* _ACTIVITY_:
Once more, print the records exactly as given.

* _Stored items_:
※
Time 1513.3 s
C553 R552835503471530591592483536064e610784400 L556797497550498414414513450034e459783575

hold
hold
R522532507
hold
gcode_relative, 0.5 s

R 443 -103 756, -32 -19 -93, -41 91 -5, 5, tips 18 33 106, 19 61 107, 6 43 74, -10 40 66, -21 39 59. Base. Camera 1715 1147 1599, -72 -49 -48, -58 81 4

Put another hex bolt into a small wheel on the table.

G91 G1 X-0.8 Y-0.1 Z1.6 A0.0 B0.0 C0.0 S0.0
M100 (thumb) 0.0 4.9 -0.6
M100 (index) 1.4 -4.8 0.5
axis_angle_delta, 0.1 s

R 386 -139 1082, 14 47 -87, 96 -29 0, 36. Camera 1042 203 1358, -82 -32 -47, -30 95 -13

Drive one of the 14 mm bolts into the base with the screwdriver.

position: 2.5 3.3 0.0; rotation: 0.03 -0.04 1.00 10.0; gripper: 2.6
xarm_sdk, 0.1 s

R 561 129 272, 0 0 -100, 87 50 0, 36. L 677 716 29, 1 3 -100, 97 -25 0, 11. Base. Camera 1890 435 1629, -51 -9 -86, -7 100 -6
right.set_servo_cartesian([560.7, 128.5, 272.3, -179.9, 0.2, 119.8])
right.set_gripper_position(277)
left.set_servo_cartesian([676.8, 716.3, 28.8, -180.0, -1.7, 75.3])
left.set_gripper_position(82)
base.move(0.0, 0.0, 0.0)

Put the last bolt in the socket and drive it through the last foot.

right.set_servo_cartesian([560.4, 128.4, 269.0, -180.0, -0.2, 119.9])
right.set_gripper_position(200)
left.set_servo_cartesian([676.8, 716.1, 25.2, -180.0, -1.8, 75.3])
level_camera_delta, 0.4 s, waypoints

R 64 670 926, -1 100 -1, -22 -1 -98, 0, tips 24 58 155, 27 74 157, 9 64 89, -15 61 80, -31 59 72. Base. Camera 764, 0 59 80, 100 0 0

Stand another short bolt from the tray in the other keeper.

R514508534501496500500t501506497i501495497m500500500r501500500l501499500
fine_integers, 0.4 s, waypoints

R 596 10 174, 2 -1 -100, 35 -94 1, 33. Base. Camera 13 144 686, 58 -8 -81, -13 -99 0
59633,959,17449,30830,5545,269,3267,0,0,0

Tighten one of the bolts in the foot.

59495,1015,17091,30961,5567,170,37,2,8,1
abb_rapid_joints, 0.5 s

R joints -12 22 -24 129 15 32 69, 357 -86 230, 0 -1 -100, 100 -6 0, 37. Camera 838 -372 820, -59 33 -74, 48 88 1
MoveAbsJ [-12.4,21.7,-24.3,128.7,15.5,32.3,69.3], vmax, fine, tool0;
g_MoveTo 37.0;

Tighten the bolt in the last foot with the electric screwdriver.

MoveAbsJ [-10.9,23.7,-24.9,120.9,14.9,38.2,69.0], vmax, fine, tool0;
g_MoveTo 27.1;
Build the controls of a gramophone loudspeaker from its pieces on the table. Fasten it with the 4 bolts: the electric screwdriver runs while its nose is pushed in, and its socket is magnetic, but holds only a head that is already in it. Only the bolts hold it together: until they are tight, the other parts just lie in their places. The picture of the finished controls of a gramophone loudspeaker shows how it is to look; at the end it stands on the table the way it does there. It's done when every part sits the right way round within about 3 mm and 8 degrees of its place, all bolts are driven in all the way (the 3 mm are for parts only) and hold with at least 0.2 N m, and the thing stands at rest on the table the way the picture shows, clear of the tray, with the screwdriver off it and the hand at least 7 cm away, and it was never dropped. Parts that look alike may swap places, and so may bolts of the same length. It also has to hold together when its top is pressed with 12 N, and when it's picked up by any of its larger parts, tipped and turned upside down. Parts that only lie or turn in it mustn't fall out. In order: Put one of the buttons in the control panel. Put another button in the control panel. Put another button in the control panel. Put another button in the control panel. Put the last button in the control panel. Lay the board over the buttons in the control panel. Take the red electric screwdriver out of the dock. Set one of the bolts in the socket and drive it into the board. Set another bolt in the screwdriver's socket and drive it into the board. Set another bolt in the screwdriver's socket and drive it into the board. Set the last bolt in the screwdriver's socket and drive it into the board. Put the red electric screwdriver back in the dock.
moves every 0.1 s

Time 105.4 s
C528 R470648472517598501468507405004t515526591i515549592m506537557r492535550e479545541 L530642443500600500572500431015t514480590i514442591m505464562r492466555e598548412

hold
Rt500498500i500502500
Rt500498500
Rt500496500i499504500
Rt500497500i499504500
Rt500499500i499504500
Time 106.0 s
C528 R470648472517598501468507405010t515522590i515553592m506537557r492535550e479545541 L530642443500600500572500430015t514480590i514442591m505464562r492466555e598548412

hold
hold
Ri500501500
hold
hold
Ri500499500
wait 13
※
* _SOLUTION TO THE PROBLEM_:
Time 1513.3 s
C553 R552835503471530591592483536064e610784400 L556797497550498414414513450034e459783575

hold
hold
R522532507
hold
gcode_relative, 0.5 s

R 443 -103 756, -32 -19 -93, -41 91 -5, 5, tips 18 33 106, 19 61 107, 6 43 74, -10 40 66, -21 39 59. Base. Camera 1715 1147 1599, -72 -49 -48, -58 81 4

Put another hex bolt into a small wheel on the table.

G91 G1 X-0.8 Y-0.1 Z1.6 A0.0 B0.0 C0.0 S0.0
M100 (thumb) 0.0 4.9 -0.6
M100 (index) 1.4 -4.8 0.5
axis_angle_delta, 0.1 s

R 386 -139 1082, 14 47 -87, 96 -29 0, 36. Camera 1042 203 1358, -82 -32 -47, -30 95 -13

Drive one of the 14 mm bolts into the base with the screwdriver.

position: 2.5 3.3 0.0; rotation: 0.03 -0.04 1.00 10.0; gripper: 2.6
xarm_sdk, 0.1 s

R 561 129 272, 0 0 -100, 87 50 0, 36. L 677 716 29, 1 3 -100, 97 -25 0, 11. Base. Camera 1890 435 1629, -51 -9 -86, -7 100 -6
right.set_servo_cartesian([560.7, 128.5, 272.3, -179.9, 0.2, 119.8])
right.set_gripper_position(277)
left.set_servo_cartesian([676.8, 716.3, 28.8, -180.0, -1.7, 75.3])
left.set_gripper_position(82)
base.move(0.0, 0.0, 0.0)

Put the last bolt in the socket and drive it through the last foot.

right.set_servo_cartesian([560.4, 128.4, 269.0, -180.0, -0.2, 119.9])
right.set_gripper_position(200)
left.set_servo_cartesian([676.8, 716.1, 25.2, -180.0, -1.8, 75.3])
level_camera_delta, 0.4 s, waypoints

R 64 670 926, -1 100 -1, -22 -1 -98, 0, tips 24 58 155, 27 74 157, 9 64 89, -15 61 80, -31 59 72. Base. Camera 764, 0 59 80, 100 0 0

Stand another short bolt from the tray in the other keeper.

R514508534501496500500t501506497i501495497m500500500r501500500l501499500
fine_integers, 0.4 s, waypoints

R 596 10 174, 2 -1 -100, 35 -94 1, 33. Base. Camera 13 144 686, 58 -8 -81, -13 -99 0
59633,959,17449,30830,5545,269,3267,0,0,0

Tighten one of the bolts in the foot.

59495,1015,17091,30961,5567,170,37,2,8,1
abb_rapid_joints, 0.5 s

R joints -12 22 -24 129 15 32 69, 357 -86 230, 0 -1 -100, 100 -6 0, 37. Camera 838 -372 820, -59 33 -74, 48 88 1
MoveAbsJ [-12.4,21.7,-24.3,128.7,15.5,32.3,69.3], vmax, fine, tool0;
g_MoveTo 37.0;

Tighten the bolt in the last foot with the electric screwdriver.

MoveAbsJ [-10.9,23.7,-24.9,120.9,14.9,38.2,69.0], vmax, fine, tool0;
g_MoveTo 27.1;
Build the controls of a gramophone loudspeaker from its pieces on the table. Fasten it with the 4 bolts: the electric screwdriver runs while its nose is pushed in, and its socket is magnetic, but holds only a head that is already in it. Only the bolts hold it together: until they are tight, the other parts just lie in their places. The picture of the finished controls of a gramophone loudspeaker shows how it is to look; at the end it stands on the table the way it does there. It's done when every part sits the right way round within about 3 mm and 8 degrees of its place, all bolts are driven in all the way (the 3 mm are for parts only) and hold with at least 0.2 N m, and the thing stands at rest on the table the way the picture shows, clear of the tray, with the screwdriver off it and the hand at least 7 cm away, and it was never dropped. Parts that look alike may swap places, and so may bolts of the same length. It also has to hold together when its top is pressed with 12 N, and when it's picked up by any of its larger parts, tipped and turned upside down. Parts that only lie or turn in it mustn't fall out. In order: Put one of the buttons in the control panel. Put another button in the control panel. Put another button in the control panel. Put another button in the control panel. Put the last button in the control panel. Lay the board over the buttons in the control panel. Take the red electric screwdriver out of the dock. Set one of the bolts in the socket and drive it into the board. Set another bolt in the screwdriver's socket and drive it into the board. Set another bolt in the screwdriver's socket and drive it into the board. Set the last bolt in the screwdriver's socket and drive it into the board. Put the red electric screwdriver back in the dock.
moves every 0.1 s

Time 105.4 s
C528 R470648472517598501468507405004t515526591i515549592m506537557r492535550e479545541 L530642443500600500572500431015t514480590i514442591m505464562r492466555e598548412

hold
Rt500498500i500502500
Rt500498500
Rt500496500i499504500
Rt500497500i499504500
Rt500499500i499504500
Time 106.0 s
C528 R470648472517598501468507405010t515522590i515553592m506537557r492535550e479545541 L530642443500600500572500430015t514480590i514442591m505464562r492466555e598548412

hold
hold
Ri500501500
hold
hold
Ri500499500
wait 13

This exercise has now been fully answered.